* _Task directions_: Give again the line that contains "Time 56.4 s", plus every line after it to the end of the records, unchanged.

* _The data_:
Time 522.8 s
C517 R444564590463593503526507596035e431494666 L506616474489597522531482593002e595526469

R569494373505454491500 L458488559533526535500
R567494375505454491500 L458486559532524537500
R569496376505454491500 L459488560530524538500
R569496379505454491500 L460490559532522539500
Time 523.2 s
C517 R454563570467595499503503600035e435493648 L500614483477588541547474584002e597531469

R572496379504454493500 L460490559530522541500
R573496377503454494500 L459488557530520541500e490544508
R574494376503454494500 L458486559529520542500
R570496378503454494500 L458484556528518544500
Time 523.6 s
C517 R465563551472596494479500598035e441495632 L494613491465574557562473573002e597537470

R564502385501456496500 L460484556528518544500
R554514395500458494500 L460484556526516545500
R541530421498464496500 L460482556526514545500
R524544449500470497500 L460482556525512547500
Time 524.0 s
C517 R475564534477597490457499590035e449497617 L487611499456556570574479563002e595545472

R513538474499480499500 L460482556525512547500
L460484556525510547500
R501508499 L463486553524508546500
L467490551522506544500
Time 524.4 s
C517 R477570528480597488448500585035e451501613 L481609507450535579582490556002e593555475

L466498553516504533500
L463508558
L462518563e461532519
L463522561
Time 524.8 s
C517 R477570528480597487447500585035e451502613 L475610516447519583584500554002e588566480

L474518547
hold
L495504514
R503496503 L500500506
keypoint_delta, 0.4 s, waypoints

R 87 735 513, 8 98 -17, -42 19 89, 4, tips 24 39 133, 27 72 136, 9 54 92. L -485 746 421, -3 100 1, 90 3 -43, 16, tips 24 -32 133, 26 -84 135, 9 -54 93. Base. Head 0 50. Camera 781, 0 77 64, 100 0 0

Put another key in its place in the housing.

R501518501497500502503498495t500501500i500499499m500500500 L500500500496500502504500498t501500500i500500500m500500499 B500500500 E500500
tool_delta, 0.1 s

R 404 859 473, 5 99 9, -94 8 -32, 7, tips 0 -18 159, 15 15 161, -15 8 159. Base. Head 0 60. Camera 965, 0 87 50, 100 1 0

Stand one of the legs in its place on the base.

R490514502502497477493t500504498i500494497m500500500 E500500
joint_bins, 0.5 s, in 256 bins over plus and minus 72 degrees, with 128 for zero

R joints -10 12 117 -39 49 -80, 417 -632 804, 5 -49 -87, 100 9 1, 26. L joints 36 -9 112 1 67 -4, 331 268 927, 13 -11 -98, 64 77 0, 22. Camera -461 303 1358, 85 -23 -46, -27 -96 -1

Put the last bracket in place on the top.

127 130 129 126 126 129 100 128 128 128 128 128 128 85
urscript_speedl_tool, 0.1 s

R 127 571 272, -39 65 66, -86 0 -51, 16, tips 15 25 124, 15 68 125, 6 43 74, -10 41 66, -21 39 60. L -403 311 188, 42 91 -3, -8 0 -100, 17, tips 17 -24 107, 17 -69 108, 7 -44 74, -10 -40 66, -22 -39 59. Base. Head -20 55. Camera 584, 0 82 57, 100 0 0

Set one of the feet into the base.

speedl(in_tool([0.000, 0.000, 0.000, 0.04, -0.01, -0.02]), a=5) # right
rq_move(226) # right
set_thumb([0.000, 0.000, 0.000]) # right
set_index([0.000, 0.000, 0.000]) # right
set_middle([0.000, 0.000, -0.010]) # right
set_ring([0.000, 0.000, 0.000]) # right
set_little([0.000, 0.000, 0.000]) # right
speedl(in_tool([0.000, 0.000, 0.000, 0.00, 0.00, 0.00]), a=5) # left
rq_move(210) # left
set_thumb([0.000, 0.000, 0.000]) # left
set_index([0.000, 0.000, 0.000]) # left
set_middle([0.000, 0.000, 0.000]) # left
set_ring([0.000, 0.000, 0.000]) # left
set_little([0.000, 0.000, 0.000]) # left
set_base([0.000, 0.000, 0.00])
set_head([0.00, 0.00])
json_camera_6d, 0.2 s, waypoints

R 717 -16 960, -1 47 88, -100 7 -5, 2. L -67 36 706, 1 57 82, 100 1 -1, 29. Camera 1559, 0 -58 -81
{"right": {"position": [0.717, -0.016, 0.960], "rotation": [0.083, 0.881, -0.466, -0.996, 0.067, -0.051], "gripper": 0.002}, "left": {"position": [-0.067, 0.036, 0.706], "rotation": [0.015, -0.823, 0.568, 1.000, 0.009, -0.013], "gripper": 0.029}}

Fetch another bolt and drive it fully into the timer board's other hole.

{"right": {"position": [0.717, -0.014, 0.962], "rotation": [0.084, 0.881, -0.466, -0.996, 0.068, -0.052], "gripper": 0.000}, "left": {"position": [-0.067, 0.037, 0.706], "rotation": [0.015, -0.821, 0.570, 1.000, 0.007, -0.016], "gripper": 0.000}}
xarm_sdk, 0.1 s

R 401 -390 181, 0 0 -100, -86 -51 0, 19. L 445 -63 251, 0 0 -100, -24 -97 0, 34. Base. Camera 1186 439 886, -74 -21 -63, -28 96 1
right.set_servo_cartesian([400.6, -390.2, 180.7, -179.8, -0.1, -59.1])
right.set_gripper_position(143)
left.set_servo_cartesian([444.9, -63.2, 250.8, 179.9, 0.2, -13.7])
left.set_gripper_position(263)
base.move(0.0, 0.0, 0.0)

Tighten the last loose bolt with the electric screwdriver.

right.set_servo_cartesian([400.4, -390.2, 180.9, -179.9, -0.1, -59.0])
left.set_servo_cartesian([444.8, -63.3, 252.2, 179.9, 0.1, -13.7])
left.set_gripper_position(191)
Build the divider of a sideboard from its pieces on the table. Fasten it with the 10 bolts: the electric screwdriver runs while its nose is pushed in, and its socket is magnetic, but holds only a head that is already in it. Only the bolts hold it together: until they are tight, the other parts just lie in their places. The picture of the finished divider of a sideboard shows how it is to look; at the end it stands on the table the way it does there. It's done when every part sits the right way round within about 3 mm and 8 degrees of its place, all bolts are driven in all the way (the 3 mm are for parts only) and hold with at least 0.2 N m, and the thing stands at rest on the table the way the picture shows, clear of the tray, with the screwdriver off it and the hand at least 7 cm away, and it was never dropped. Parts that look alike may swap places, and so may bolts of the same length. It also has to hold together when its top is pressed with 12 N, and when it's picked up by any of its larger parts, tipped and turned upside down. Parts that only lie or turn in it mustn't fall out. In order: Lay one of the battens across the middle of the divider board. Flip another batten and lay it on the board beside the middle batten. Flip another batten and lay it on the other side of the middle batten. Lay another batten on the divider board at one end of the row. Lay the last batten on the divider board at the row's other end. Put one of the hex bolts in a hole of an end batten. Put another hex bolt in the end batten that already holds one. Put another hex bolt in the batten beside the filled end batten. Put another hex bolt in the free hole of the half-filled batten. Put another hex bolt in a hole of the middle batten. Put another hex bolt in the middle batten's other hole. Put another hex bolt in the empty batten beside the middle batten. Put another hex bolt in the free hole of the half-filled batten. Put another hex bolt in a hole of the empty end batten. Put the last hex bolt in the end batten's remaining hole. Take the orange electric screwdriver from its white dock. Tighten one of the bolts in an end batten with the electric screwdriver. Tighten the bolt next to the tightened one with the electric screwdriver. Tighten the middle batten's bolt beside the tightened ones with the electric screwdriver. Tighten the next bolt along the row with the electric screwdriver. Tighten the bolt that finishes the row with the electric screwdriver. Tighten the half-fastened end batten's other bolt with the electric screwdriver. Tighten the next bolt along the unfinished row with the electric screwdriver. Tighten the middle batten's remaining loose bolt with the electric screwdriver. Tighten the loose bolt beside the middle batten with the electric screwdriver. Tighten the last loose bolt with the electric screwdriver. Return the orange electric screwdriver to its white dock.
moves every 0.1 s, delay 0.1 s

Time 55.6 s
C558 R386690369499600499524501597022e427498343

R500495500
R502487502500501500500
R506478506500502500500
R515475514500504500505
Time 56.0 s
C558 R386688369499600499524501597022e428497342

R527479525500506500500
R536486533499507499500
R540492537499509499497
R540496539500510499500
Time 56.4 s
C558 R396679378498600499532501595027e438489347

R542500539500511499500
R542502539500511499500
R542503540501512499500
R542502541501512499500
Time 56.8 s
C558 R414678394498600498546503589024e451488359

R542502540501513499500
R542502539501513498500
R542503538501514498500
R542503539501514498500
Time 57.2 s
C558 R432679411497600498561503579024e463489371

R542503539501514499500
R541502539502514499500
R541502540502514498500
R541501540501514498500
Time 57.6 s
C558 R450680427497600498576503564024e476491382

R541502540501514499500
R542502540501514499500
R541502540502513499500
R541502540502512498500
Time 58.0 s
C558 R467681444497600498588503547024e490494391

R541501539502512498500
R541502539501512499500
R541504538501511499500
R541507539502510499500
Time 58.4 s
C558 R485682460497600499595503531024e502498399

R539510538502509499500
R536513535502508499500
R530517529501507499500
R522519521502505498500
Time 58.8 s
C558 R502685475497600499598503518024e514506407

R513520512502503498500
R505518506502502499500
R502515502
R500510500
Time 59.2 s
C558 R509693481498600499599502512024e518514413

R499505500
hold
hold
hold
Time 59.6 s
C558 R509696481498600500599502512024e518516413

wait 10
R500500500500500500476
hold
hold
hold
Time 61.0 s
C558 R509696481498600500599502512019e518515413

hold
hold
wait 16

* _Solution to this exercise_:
Time 56.4 s
C558 R396679378498600499532501595027e438489347

R542500539500511499500
R542502539500511499500
R542503540501512499500
R542502541501512499500
Time 56.8 s
C558 R414678394498600498546503589024e451488359

R542502540501513499500
R542502539501513498500
R542503538501514498500
R542503539501514498500
Time 57.2 s
C558 R432679411497600498561503579024e463489371

R542503539501514499500
R541502539502514499500
R541502540502514498500
R541501540501514498500
Time 57.6 s
C558 R450680427497600498576503564024e476491382

R541502540501514499500
R542502540501514499500
R541502540502513499500
R541502540502512498500
Time 58.0 s
C558 R467681444497600498588503547024e490494391

R541501539502512498500
R541502539501512499500
R541504538501511499500
R541507539502510499500
Time 58.4 s
C558 R485682460497600499595503531024e502498399

R539510538502509499500
R536513535502508499500
R530517529501507499500
R522519521502505498500
Time 58.8 s
C558 R502685475497600499598503518024e514506407

R513520512502503498500
R505518506502502499500
R502515502
R500510500
Time 59.2 s
C558 R509693481498600499599502512024e518514413

R499505500
hold
hold
hold
Time 59.6 s
C558 R509696481498600500599502512024e518516413

wait 10
R500500500500500500476
hold
hold
hold
Time 61.0 s
C558 R509696481498600500599502512019e518515413

hold
hold
wait 16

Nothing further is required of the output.